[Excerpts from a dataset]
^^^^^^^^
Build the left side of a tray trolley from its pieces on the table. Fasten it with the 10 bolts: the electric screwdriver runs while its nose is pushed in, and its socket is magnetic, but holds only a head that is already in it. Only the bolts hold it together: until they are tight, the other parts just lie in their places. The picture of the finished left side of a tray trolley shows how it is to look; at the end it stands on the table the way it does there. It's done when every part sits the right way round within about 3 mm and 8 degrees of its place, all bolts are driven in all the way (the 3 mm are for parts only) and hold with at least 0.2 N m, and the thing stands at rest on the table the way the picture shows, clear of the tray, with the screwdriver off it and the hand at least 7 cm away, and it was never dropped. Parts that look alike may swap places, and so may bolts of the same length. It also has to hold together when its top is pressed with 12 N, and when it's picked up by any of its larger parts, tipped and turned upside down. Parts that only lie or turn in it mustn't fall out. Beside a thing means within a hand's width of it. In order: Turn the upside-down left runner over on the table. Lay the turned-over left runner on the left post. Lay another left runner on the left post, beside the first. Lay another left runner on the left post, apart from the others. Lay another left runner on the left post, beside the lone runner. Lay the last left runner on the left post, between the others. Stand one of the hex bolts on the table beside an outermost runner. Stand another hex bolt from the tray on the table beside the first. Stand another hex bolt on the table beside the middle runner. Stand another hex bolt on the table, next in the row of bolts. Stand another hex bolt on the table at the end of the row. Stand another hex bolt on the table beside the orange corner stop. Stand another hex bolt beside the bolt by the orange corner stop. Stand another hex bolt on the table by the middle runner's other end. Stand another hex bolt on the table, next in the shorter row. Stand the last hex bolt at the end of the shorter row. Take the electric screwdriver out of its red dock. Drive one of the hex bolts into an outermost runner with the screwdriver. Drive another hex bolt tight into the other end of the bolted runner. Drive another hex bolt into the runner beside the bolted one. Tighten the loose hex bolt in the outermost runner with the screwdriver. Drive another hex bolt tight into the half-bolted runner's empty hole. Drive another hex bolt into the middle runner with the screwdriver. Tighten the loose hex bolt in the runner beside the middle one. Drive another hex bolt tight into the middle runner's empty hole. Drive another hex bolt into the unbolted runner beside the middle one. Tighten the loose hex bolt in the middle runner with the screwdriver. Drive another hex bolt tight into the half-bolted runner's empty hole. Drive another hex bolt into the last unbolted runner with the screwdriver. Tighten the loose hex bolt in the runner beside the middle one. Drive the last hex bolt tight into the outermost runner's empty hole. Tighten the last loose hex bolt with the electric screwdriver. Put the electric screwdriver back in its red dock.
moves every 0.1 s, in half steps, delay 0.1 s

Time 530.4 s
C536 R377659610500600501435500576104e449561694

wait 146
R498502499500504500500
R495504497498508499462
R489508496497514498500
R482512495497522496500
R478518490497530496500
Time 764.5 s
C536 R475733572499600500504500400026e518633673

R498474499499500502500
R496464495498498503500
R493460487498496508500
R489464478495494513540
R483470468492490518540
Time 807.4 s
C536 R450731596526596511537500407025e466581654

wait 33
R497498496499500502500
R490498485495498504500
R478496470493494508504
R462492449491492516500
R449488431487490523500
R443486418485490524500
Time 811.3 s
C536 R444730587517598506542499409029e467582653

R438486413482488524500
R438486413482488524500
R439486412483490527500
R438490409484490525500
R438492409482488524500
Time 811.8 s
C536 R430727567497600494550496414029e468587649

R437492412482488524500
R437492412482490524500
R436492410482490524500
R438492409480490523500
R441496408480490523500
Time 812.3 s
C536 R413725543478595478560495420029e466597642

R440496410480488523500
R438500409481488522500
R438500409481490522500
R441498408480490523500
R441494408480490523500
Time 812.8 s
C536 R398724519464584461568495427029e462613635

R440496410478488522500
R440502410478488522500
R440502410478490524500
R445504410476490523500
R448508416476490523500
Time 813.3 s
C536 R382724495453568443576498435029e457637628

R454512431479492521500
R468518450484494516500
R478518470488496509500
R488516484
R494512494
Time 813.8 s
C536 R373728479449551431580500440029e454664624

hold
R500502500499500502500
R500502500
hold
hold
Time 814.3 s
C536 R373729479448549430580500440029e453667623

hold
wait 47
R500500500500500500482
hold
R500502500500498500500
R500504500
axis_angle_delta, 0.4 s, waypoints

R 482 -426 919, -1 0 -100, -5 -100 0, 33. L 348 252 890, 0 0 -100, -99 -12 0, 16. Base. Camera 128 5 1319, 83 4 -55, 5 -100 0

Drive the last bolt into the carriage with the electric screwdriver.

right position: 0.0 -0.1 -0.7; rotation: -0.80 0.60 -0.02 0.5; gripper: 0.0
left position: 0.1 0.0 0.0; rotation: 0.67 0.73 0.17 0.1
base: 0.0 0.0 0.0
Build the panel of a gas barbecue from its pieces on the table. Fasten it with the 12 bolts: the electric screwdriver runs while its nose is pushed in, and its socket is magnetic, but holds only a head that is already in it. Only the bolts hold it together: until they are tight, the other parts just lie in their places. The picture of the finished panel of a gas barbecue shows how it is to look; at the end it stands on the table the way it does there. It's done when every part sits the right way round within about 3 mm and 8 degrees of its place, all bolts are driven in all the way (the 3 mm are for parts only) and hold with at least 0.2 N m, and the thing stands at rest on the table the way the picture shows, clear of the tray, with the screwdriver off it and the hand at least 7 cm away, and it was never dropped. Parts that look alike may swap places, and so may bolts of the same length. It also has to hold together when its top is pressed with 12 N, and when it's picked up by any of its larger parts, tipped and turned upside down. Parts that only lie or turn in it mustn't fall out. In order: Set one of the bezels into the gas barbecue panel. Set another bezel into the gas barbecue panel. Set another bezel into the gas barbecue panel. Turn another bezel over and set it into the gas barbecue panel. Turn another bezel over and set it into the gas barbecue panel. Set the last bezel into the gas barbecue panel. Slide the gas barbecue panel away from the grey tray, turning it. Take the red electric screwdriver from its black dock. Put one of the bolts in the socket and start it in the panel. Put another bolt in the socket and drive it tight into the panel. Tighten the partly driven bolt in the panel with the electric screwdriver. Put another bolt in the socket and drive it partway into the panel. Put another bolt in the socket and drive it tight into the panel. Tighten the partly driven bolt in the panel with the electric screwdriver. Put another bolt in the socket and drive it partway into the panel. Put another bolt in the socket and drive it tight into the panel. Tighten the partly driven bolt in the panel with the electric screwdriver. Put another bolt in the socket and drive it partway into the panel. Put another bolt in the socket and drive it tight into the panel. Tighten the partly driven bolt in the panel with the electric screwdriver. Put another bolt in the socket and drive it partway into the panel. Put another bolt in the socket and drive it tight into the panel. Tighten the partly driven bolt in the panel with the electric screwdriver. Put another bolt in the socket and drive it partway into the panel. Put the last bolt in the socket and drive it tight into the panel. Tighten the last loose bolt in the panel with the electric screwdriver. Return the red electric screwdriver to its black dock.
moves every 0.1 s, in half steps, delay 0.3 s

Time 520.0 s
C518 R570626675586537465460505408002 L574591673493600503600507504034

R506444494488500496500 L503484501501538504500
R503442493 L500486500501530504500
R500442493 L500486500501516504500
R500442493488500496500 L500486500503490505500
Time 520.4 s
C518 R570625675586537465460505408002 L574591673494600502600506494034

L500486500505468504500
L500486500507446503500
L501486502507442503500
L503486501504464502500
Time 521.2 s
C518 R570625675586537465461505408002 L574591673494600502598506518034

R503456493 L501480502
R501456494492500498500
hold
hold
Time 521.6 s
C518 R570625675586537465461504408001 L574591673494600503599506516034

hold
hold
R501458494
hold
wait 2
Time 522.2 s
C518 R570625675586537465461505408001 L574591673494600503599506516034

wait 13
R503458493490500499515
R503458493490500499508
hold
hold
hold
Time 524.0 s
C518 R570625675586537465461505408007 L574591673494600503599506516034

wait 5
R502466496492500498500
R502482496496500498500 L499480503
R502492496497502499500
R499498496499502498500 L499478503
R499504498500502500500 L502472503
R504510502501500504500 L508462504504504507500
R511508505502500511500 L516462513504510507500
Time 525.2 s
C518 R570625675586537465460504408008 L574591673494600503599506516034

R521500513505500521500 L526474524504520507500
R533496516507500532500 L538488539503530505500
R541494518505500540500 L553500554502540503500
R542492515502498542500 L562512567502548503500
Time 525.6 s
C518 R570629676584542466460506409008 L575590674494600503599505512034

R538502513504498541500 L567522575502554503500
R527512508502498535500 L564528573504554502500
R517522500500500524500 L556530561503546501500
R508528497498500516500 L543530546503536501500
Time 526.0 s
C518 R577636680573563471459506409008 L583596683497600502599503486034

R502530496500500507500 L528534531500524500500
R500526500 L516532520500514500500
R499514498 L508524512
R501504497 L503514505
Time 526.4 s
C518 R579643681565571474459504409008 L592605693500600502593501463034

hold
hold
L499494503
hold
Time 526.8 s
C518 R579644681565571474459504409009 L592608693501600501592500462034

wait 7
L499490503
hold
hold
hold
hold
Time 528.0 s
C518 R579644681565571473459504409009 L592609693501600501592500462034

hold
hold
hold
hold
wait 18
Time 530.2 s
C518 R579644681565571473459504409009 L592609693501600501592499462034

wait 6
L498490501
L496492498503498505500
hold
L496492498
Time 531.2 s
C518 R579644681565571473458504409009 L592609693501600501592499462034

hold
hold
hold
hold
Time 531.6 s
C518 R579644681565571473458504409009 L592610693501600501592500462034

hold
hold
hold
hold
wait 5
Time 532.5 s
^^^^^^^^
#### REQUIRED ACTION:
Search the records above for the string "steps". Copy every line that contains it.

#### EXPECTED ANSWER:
moves every 0.1 s, in half steps, delay 0.1 s
moves every 0.1 s, in half steps, delay 0.3 s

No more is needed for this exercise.